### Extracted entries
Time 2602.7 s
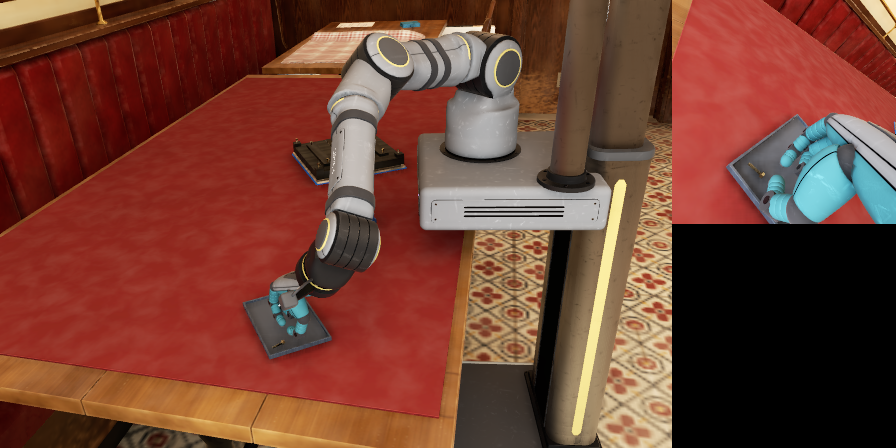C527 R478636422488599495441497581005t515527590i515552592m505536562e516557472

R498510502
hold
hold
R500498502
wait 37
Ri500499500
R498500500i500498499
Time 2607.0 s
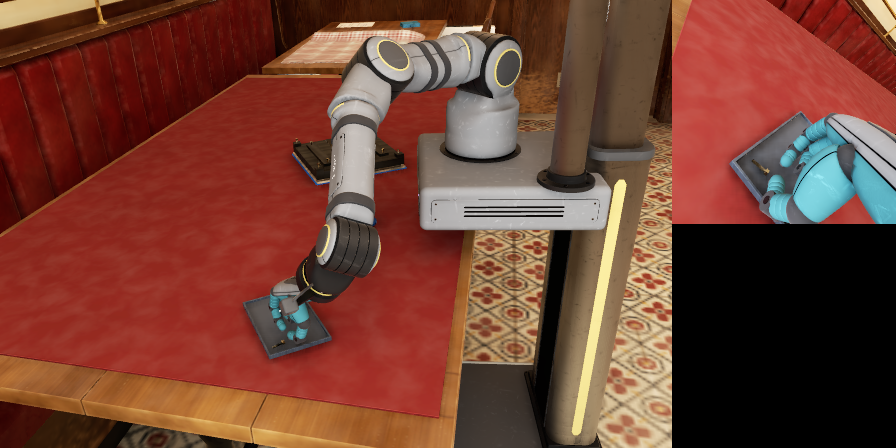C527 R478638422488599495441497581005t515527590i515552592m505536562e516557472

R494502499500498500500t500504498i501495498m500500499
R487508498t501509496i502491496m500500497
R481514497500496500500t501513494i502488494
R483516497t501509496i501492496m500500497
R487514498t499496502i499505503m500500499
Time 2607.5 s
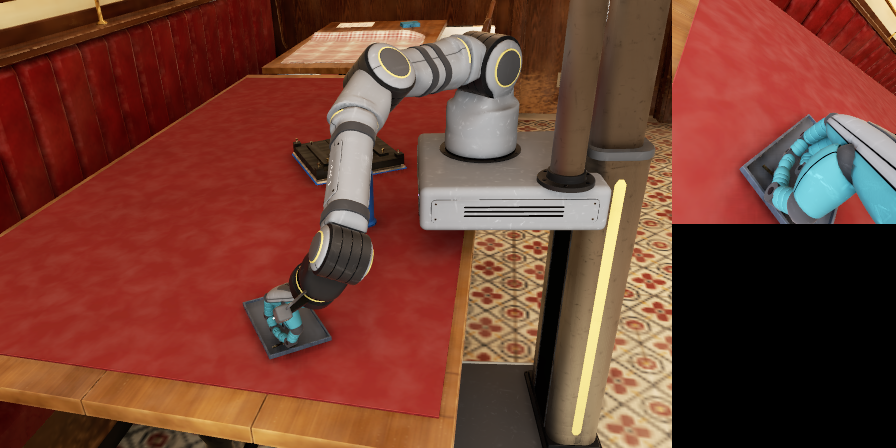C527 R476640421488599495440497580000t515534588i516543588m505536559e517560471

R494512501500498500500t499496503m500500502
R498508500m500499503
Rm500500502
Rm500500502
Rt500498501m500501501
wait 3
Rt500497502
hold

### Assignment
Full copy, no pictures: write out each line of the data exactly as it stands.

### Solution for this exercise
Time 2602.7 s
C527 R478636422488599495441497581005t515527590i515552592m505536562e516557472

R498510502
hold
hold
R500498502
wait 37
Ri500499500
R498500500i500498499
Time 2607.0 s
C527 R478638422488599495441497581005t515527590i515552592m505536562e516557472

R494502499500498500500t500504498i501495498m500500499
R487508498t501509496i502491496m500500497
R481514497500496500500t501513494i502488494
R483516497t501509496i501492496m500500497
R487514498t499496502i499505503m500500499
Time 2607.5 s
C527 R476640421488599495440497580000t515534588i516543588m505536559e517560471

R494512501500498500500t499496503m500500502
R498508500m500499503
Rm500500502
Rm500500502
Rt500498501m500501501
wait 3
Rt500497502
hold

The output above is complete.